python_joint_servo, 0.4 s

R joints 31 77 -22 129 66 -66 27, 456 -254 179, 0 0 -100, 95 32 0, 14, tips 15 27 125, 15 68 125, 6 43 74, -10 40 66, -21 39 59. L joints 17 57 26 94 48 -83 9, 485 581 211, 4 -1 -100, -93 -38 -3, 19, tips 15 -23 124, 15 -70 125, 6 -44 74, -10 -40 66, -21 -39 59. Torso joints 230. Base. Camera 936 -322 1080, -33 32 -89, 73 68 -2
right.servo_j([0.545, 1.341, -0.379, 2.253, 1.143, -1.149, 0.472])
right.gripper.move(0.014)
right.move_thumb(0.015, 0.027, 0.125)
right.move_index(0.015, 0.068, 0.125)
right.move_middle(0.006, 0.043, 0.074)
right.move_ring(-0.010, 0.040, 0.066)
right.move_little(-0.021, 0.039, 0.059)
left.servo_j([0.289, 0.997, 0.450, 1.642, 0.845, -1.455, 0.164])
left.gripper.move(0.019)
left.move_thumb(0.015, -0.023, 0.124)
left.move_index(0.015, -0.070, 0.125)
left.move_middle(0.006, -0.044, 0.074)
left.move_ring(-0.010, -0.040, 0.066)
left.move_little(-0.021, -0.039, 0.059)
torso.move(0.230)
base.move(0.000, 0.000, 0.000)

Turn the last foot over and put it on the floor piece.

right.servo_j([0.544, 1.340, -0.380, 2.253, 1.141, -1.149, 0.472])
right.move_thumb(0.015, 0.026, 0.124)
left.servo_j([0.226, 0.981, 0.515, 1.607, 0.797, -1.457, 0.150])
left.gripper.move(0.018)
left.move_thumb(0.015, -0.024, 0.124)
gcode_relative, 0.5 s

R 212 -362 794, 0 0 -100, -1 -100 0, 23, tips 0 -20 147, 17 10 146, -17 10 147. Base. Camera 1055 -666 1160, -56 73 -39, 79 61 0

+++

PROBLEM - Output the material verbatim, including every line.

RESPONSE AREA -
python_joint_servo, 0.4 s

R joints 31 77 -22 129 66 -66 27, 456 -254 179, 0 0 -100, 95 32 0, 14, tips 15 27 125, 15 68 125, 6 43 74, -10 40 66, -21 39 59. L joints 17 57 26 94 48 -83 9, 485 581 211, 4 -1 -100, -93 -38 -3, 19, tips 15 -23 124, 15 -70 125, 6 -44 74, -10 -40 66, -21 -39 59. Torso joints 230. Base. Camera 936 -322 1080, -33 32 -89, 73 68 -2
right.servo_j([0.545, 1.341, -0.379, 2.253, 1.143, -1.149, 0.472])
right.gripper.move(0.014)
right.move_thumb(0.015, 0.027, 0.125)
right.move_index(0.015, 0.068, 0.125)
right.move_middle(0.006, 0.043, 0.074)
right.move_ring(-0.010, 0.040, 0.066)
right.move_little(-0.021, 0.039, 0.059)
left.servo_j([0.289, 0.997, 0.450, 1.642, 0.845, -1.455, 0.164])
left.gripper.move(0.019)
left.move_thumb(0.015, -0.023, 0.124)
left.move_index(0.015, -0.070, 0.125)
left.move_middle(0.006, -0.044, 0.074)
left.move_ring(-0.010, -0.040, 0.066)
left.move_little(-0.021, -0.039, 0.059)
torso.move(0.230)
base.move(0.000, 0.000, 0.000)

Turn the last foot over and put it on the floor piece.

right.servo_j([0.544, 1.340, -0.380, 2.253, 1.141, -1.149, 0.472])
right.move_thumb(0.015, 0.026, 0.124)
left.servo_j([0.226, 0.981, 0.515, 1.607, 0.797, -1.457, 0.150])
left.gripper.move(0.018)
left.move_thumb(0.015, -0.024, 0.124)
gcode_relative, 0.5 s

R 212 -362 794, 0 0 -100, -1 -100 0, 23, tips 0 -20 147, 17 10 146, -17 10 147. Base. Camera 1055 -666 1160, -56 73 -39, 79 61 0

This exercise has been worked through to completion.